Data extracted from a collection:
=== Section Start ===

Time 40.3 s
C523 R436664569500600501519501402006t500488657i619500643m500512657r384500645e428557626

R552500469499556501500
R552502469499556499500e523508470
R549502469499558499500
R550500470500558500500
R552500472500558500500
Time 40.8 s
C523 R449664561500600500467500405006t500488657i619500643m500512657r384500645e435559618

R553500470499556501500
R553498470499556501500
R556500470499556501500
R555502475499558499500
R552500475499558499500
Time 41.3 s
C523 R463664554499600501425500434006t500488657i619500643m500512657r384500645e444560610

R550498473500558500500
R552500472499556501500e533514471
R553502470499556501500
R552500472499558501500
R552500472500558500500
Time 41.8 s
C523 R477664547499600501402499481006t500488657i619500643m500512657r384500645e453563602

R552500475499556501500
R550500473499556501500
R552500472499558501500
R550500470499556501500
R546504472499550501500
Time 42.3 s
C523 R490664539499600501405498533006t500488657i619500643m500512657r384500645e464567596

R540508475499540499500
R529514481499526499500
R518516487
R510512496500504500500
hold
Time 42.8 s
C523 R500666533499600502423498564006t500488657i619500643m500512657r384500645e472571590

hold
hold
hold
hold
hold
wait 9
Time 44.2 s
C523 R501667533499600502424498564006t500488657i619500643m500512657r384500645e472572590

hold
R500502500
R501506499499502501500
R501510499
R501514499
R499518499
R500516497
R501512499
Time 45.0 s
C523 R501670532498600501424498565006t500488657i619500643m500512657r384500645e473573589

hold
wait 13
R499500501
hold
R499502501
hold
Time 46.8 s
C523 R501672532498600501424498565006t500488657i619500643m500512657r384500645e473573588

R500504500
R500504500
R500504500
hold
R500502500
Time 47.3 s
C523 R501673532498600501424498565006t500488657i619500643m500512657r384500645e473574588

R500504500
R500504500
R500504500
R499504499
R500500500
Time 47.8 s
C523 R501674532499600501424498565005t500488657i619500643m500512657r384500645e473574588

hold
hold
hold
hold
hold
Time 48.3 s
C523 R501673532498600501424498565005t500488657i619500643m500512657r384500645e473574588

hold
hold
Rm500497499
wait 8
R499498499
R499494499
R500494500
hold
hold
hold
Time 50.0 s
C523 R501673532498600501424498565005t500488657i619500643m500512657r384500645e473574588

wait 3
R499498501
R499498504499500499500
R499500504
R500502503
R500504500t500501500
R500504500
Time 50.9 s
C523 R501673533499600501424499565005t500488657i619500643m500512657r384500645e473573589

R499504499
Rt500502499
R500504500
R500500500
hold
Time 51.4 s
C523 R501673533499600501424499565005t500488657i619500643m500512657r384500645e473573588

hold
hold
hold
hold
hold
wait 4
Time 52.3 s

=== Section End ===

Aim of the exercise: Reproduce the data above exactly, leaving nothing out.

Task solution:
Time 40.3 s
C523 R436664569500600501519501402006t500488657i619500643m500512657r384500645e428557626

R552500469499556501500
R552502469499556499500e523508470
R549502469499558499500
R550500470500558500500
R552500472500558500500
Time 40.8 s
C523 R449664561500600500467500405006t500488657i619500643m500512657r384500645e435559618

R553500470499556501500
R553498470499556501500
R556500470499556501500
R555502475499558499500
R552500475499558499500
Time 41.3 s
C523 R463664554499600501425500434006t500488657i619500643m500512657r384500645e444560610

R550498473500558500500
R552500472499556501500e533514471
R553502470499556501500
R552500472499558501500
R552500472500558500500
Time 41.8 s
C523 R477664547499600501402499481006t500488657i619500643m500512657r384500645e453563602

R552500475499556501500
R550500473499556501500
R552500472499558501500
R550500470499556501500
R546504472499550501500
Time 42.3 s
C523 R490664539499600501405498533006t500488657i619500643m500512657r384500645e464567596

R540508475499540499500
R529514481499526499500
R518516487
R510512496500504500500
hold
Time 42.8 s
C523 R500666533499600502423498564006t500488657i619500643m500512657r384500645e472571590

hold
hold
hold
hold
hold
wait 9
Time 44.2 s
C523 R501667533499600502424498564006t500488657i619500643m500512657r384500645e472572590

hold
R500502500
R501506499499502501500
R501510499
R501514499
R499518499
R500516497
R501512499
Time 45.0 s
C523 R501670532498600501424498565006t500488657i619500643m500512657r384500645e473573589

hold
wait 13
R499500501
hold
R499502501
hold
Time 46.8 s
C523 R501672532498600501424498565006t500488657i619500643m500512657r384500645e473573588

R500504500
R500504500
R500504500
hold
R500502500
Time 47.3 s
C523 R501673532498600501424498565006t500488657i619500643m500512657r384500645e473574588

R500504500
R500504500
R500504500
R499504499
R500500500
Time 47.8 s
C523 R501674532499600501424498565005t500488657i619500643m500512657r384500645e473574588

hold
hold
hold
hold
hold
Time 48.3 s
C523 R501673532498600501424498565005t500488657i619500643m500512657r384500645e473574588

hold
hold
Rm500497499
wait 8
R499498499
R499494499
R500494500
hold
hold
hold
Time 50.0 s
C523 R501673532498600501424498565005t500488657i619500643m500512657r384500645e473574588

wait 3
R499498501
R499498504499500499500
R499500504
R500502503
R500504500t500501500
R500504500
Time 50.9 s
C523 R501673533499600501424499565005t500488657i619500643m500512657r384500645e473573589

R499504499
Rt500502499
R500504500
R500500500
hold
Time 51.4 s
C523 R501673533499600501424499565005t500488657i619500643m500512657r384500645e473573588

hold
hold
hold
hold
hold
wait 4
Time 52.3 s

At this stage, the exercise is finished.